Further elements of the vectors are a tandem ribosome binding site (RBS) which ensures efficient initiation of translation, the strong terminator of the lipoprotein gene in order to prevent read-through, the intergenic region of the bacteriophage f1 which provides a means for preparing ssDNA and a chloramphenicol acetyl transferase gene. The vectors do not mediate resistance against tetracycline.

Reference: Skerra, A. (1994). Use of the tetracycline promoter for the tightly regulated production of a murine antibody fragment in Escherichia coli. Gene, 151, 131-135.

The following E. coli strains have already been used successfully for Tet expression with our pASK-IBA vectors:

JM83
WK6
B
BL21
MG1655
W3110
BL21(DE3)
BLR(DE3)
XL1-Blue
BL21-CodonPlusTM-RIL

For secretion, we recommend JM83. For cytoplasmic expression E. coli B strains are recommended, since they lack the lon protease and the ompT outer membrane protease that can degrade proteins during purification (Grodberg and Dunn, 1988, J.Bacteriol. 170, 1245).

Please note that we are not aware of an E. coli strain that is incompatible with the Tet expression system.

Anhydrotetracycline: Inducer for tetA Promoter

The expression cassette of pASK-IBA vectors is under transcriptional control of the tetA promoter/operator and repressor. The promoter is induced by a low concentration of anhydrotetracycline (AHT) saving costs and minimizing the antibacterial influence of AHT. Degenkolb et al. (1991) have shown, that AHT binds 35-times tighter than tetracycline to the tet repressor.

TypeIIS Restriction Enzymes

Type II enzymes are one of the 4 (I-IV) types of recognized endonucleases, which cut DNA at a particular recognition site. Type II enzymes cleave within or a short distance from their recognition sites, which comprise usually 4–8 nucleotides in length.

Among them, are the type IIS enzymes, like LguI and Esp3I.
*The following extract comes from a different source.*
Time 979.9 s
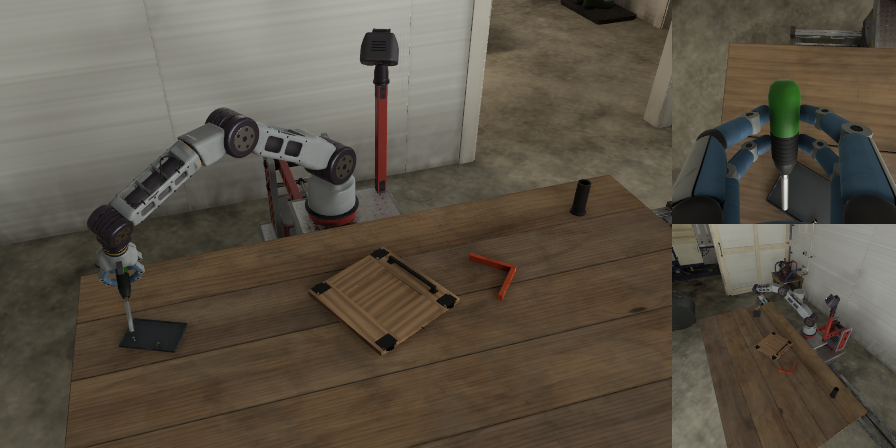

Type IIS restriction enzymes are dimeric enzymes that cleave DNA at a defined distance from their non-palindromic, asymmetric recognition site. This means that the target sequence can only be read in one direction. Thereby the digestion with only one single enzyme can generate two different independent sticky ends with 5’-overhangs allowing directional cloning. In addition, after digestion reaction the recognition sequence is removed completely and therefore the encoded amino acid sequence is not affected by remaining restriction enzyme sites.
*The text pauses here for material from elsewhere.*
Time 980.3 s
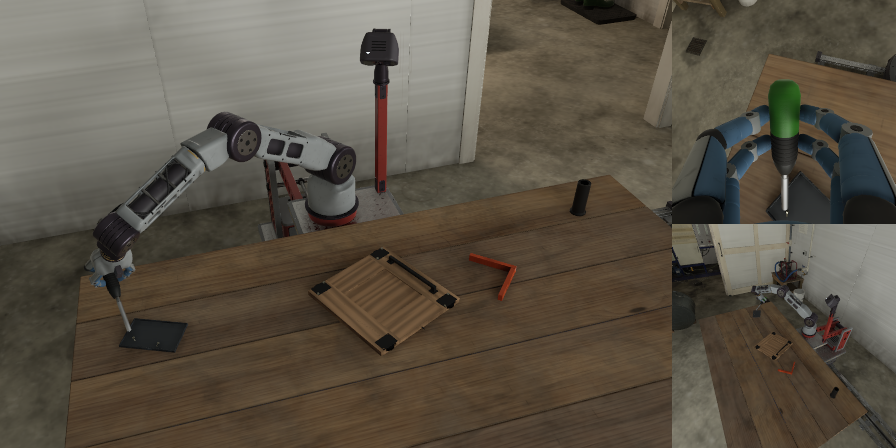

Type IIS enzymes LguI and Esp3I restriction enzymes

The usage of typeIIS restriction enzymes provides important features for cloning:

It allows one tube cloning
Expression of authentic proteins is possible (no additional amino acids)
The cloning will be always in frame with the vector features
Assembly of multiple fragments is possible

References:

1. Pingoud A, Jeltsch A (2001). Structure and function of type II restriction endonucleases. Nucleic Acids Res. 29 (18): 3705–27.

Application example

StarGate comprises vectors for expression in mammalian cells (pCSG-IBA, pESG-IBA, pDSG-IBA), yeast (pYSG-IBA), E. coli (pASG-IBA), and insect cells (pLSG-IBA). As an example, the bacterial protein azurin was cloned into different pASG-IBA vectors and expressed in E. coli. Expression results were analyzed by SDS-PAGE.
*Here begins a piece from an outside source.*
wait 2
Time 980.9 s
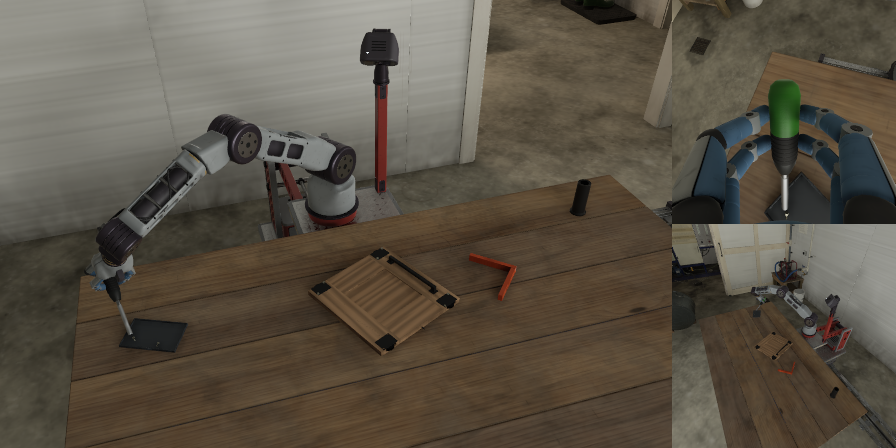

The coding sequence of azurin, a 14 kDa bacterial protein, was cloned into 10 different pASG-IBA vectors and expressed in E. coli. Comparable amounts of E. coli cells were harvested 3 hours after induction with anhydrotetracycline. Samples were lysed by boiling for 5 min at 95 °C with gel loading buffer and analyzed by SDS-PAGE. Subsequently, the gel was stained with Coomassie. Periplasmic secretion by means of ompA led in all cases to accumulation of comparable amounts of the protein of interest (lanes 6-10). This could be expected as azurin is also secreted in its authentic host P. aeruginosa. In case of cytosolic expression, however, interesting aspects became obvious, since it was not anticipated that cytosolic expression of azurin is possible at all. Expression was enabled by fusion of an N-terminal affinity tag (lanes 2, 4, and 5), while N-terminal untagged variants did not result in expression (lane 1 and 3). The examples show that initial screening for expression conditions may be worthwhile since different constructs can lead to various results depending on the target protein properties.